Global reinsurance prices firmed for Jan. 1, 2009 renewals and are expected to remain firm for the April through July renewals, according to a report issued by Aon Benfield insurance brokerage.
In its January 2009 Reinsurance Market Outlook, Aon Benfield, a unit of Chicago-based Aon Corp., said that assuming there is only limited additional turbulence in the financial markets and no significant reinsured catastrophe losses occur, it expects that the April through July reinsurance renewal market will be similar to the Jan. 1 market.
U.S. hurricane and earthquake reinsurance pricing rose modestly at January renewals, and pricing of other global natural perils held firm.
However, U.S. hurricane-dominated programs, especially those exposed in the state of Florida, would likely experience more significant price increases than others due to the potential inability of the Florida Hurricane Catastrophe Fund (FHCF) to fully finance its projected 2009 capacity in the uncertain municipal bond market, the report said.
The loss of significant optional FHCF capacity or less confidence in its claims paying ability may greatly impact reinsurance renewals for Florida residential property insurers, said Aon Benfield.
Impacting supply and demand, the financial and credit crisis, as well as the severity of 2008 hurricanes, impacted reinsurers and it is estimated that reinsurers will be entering 2009 with 15-to-20 percent less economic capital than in 2008, according to the report.
Reinsurers sustained over $10 billion in ceded catastrophe losses in 2008. However, reinsurers have maintained the core capital required to underwrite risk, the analysis noted.

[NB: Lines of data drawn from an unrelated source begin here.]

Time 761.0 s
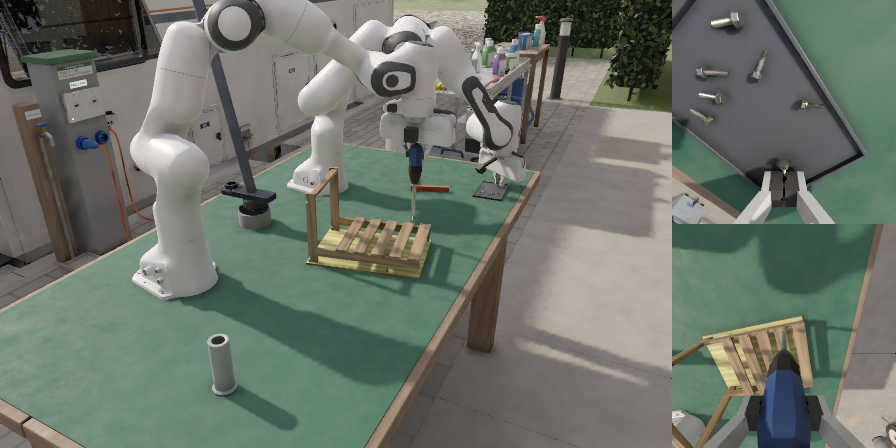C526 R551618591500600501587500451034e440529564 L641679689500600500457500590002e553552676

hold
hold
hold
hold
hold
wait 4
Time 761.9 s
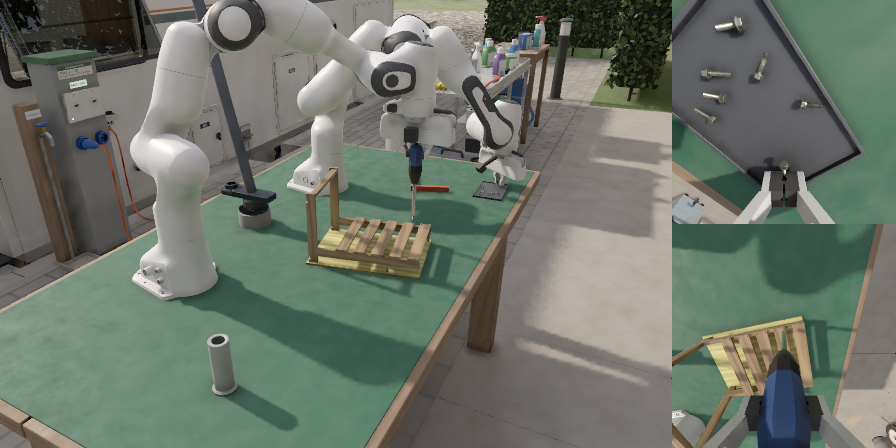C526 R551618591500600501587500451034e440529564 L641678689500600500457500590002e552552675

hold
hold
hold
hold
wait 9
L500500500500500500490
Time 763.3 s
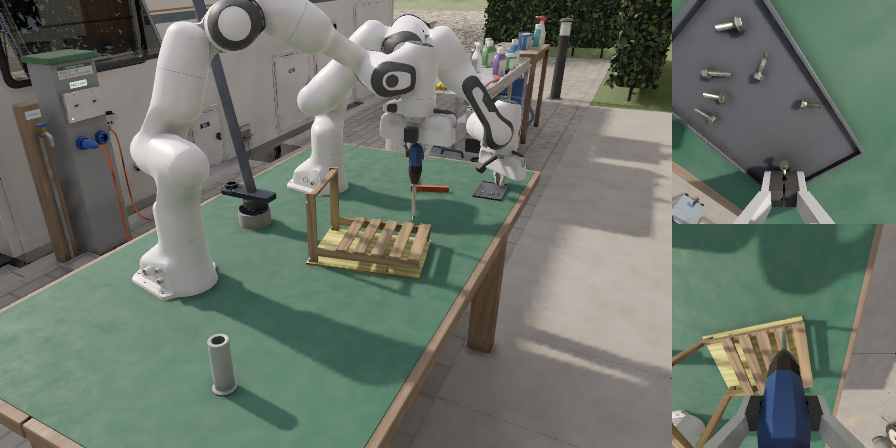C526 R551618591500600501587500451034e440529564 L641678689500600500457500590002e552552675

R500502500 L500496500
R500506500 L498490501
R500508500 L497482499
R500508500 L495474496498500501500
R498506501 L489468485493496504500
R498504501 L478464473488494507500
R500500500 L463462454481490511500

"Reinsurers have demonstrated prudent capital management during the recent financial crisis, particularly when measured against other financial institutions. Despite significant investment-related losses, equity capital remains at appropriate levels to support underwriting risk for reinsurers," said Bryon Ehrhart, chief executive officer of Aon Benfield Analytics.

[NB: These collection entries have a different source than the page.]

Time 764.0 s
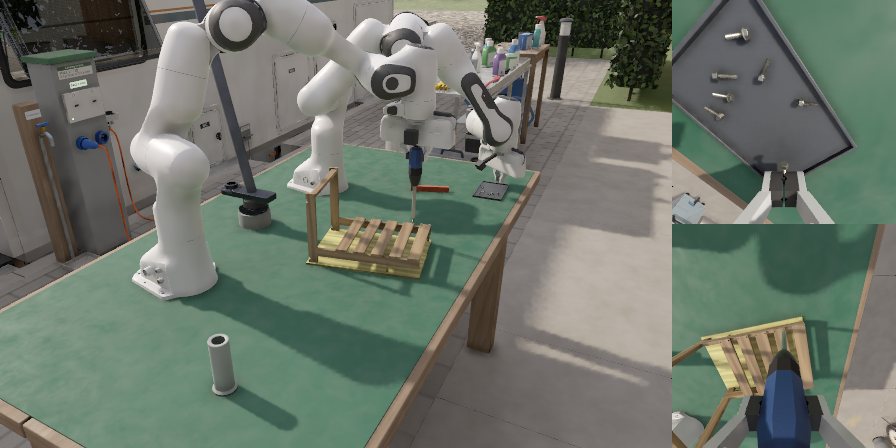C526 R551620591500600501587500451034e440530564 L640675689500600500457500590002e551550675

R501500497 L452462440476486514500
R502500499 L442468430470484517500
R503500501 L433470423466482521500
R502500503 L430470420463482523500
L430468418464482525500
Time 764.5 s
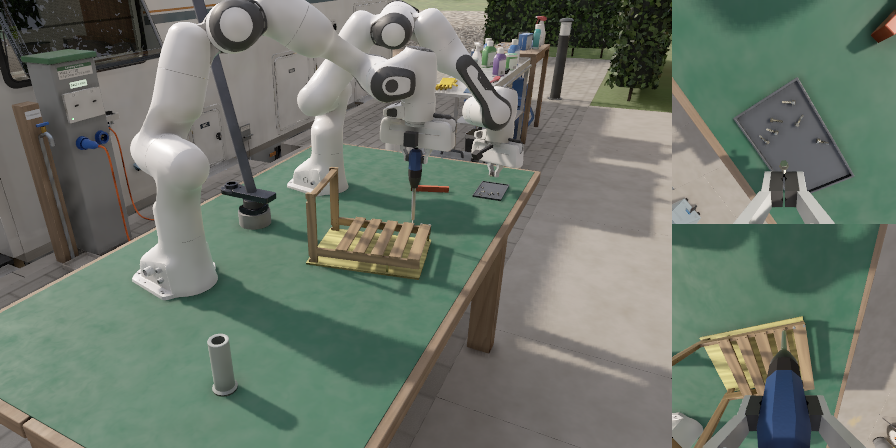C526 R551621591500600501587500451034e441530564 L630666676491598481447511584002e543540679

"Moreover, reinsurers have very low debt leverage and comparatively very low total asset leverage, relative to banks who have struggled greatly during this financial crisis," added Mr. Ehrhart.
The report noted that the capital markets, which have played an increasing role in the mitigation of insurance risk, have also suffered from the recent financial turbulence. However, the multiple-year structure of catastrophe bonds has helped cedents hedge capacity and price in the current firm market.
The impact of the credit and liquidity crisis has been considerably worse for insurers than for reinsurers. For calendar-year 2008, Aon Benfield estimates that insurer capital will decrease by 25-to-30 percent, Aon Benfield estimated.
Mr. Ehrhart noted that while insurers have maintained the core capital they need to continue their businesses, additional capital may be needed for future growth. Reinsurance purchases have been limited to those with "more stressed balance sheets." Where reinsurance pricing has increased, cedents have tried to offset increased reinsurance spending through higher retentions in some cases, he said.
The report can be found at www.aon.com and www.aonbenfield.com.